Insider Trading March 19, 2026

Ampco Pittsburgh CEO Makes $50,025 Stock Purchase Amid Mixed Financial Signals

Brett McBrayer buys 7,500 shares as company posts revenue growth but EPS misses expectations after one-time charges

By Priya Menon AP
Ampco Pittsburgh CEO Makes $50,025 Stock Purchase Amid Mixed Financial Signals
AP

Ampco Pittsburgh Corp Chief Executive Officer Brett McBrayer purchased 7,500 shares on March 19, 2026, spending $50,025 at $6.67 per share. The filing shows McBrayer now holds 585,731 shares. The transaction coincides with recent share price volatility and a quarterly report in which revenue rose but earnings per share fell short of analyst expectations due to one-time charges.

Key Points

  • CEO Brett McBrayer purchased 7,500 shares on March 19, 2026 at $6.67 per share, totaling $50,025.
  • After the acquisition McBrayer directly owns 585,731 shares; the purchase was disclosed in a Form 4 filing with the SEC.
  • Ampco Pittsburgh reported increased revenue for Q4 and full year 2025 but missed EPS expectations due to one-time charges, which prompted a negative market reaction; the stock is down 28% over the past week but up 193% over the last year.

Chief Executive Officer Brett McBrayer of Ampco Pittsburgh Corp (NYSE: AP) disclosed a direct purchase of 7,500 shares of the company's common stock on March 19, 2026. The shares were acquired at $6.67 apiece, resulting in a total outlay of $50,025, according to a Form 4 filing with the Securities and Exchange Commission.

Following the transaction, McBrayer's direct holdings in Ampco Pittsburgh total 585,731 shares. The insider purchase was publicly reported through the required SEC filing format.

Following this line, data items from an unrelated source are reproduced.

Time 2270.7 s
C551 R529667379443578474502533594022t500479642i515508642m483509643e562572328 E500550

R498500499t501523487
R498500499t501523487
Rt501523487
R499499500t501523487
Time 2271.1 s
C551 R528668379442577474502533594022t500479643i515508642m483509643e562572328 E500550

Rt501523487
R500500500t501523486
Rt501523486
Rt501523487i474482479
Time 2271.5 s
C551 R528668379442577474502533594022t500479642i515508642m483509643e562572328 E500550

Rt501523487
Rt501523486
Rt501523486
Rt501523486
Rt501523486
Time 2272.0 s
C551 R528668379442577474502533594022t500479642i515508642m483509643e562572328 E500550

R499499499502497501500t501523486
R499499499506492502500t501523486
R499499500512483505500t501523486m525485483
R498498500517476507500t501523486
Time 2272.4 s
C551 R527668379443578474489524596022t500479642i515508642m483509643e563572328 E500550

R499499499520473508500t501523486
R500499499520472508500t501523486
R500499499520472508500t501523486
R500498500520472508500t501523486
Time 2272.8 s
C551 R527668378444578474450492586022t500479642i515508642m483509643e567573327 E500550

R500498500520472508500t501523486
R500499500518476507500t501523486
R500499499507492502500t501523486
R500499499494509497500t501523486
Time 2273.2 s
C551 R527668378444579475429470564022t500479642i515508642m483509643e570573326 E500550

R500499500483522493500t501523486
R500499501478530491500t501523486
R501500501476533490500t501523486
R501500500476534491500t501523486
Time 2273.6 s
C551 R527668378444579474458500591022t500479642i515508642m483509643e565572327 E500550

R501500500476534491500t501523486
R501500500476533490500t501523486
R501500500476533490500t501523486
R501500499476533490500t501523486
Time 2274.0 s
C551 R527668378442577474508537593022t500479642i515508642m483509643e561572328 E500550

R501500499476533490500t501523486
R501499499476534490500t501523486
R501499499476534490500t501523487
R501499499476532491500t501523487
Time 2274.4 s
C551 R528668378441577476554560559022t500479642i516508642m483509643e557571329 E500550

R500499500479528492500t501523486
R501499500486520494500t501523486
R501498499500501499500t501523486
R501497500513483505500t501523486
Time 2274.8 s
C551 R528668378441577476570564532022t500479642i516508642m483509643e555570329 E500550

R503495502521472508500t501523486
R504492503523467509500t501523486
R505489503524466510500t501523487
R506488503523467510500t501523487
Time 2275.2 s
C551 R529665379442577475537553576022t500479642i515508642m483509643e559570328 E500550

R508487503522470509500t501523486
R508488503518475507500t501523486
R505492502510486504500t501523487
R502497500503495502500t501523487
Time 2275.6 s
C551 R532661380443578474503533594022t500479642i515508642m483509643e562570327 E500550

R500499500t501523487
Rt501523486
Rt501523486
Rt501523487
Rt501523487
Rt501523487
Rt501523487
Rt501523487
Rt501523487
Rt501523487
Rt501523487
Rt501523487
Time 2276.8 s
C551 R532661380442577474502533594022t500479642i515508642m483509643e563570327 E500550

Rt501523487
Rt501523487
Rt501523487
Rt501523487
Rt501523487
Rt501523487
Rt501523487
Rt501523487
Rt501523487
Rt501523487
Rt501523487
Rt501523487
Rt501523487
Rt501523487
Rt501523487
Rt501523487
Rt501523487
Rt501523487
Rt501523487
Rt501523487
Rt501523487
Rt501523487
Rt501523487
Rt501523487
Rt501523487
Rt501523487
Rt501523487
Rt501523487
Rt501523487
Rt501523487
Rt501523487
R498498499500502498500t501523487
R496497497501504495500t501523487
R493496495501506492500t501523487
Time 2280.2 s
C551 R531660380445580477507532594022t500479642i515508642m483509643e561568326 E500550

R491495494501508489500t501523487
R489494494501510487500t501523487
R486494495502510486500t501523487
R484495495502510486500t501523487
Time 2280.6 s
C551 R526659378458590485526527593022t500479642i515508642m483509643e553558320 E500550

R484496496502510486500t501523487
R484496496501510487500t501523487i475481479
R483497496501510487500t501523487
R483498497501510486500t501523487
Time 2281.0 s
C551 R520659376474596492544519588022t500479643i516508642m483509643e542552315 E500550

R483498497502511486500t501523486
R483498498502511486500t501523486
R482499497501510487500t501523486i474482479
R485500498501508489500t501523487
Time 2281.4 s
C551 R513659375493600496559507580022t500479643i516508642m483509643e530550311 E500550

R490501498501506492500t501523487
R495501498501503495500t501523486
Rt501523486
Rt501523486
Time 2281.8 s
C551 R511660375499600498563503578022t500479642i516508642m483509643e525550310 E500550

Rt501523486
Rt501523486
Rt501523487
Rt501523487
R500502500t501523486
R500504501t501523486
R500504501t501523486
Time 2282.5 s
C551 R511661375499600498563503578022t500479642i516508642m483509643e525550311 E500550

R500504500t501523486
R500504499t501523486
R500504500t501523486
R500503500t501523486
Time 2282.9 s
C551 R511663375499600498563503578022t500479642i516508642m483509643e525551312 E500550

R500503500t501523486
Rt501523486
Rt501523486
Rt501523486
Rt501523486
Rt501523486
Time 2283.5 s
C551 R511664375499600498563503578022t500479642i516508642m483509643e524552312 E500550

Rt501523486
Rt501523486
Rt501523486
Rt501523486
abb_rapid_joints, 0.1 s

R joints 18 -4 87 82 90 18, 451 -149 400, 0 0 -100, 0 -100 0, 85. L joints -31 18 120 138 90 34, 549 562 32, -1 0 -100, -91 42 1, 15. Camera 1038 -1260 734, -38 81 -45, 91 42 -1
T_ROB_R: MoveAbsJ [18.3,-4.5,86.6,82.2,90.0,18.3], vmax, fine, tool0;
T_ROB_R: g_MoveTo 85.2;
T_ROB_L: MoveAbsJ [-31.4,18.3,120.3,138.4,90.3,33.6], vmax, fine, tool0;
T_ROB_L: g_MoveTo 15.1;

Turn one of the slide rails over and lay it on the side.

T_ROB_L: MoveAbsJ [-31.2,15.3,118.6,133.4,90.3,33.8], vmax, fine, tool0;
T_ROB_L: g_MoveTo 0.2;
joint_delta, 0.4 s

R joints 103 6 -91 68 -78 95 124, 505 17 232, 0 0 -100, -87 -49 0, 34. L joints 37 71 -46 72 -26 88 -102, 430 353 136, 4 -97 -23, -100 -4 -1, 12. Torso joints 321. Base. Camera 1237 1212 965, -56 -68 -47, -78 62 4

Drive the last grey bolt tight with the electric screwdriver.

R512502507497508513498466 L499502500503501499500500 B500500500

The trade occurred against a backdrop of recent price volatility for the stock. Over the prior week the share price had fallen 28%, though the company’s stock remains up 193% over the trailing 12 months. Separate analysis from InvestingPro described Ampco Pittsburgh as trading below its Fair Value, indicating that the stock may be undervalued at current levels. That analysis and a more comprehensive Pro Research Report are available for AP and other US equities, according to the information disclosed.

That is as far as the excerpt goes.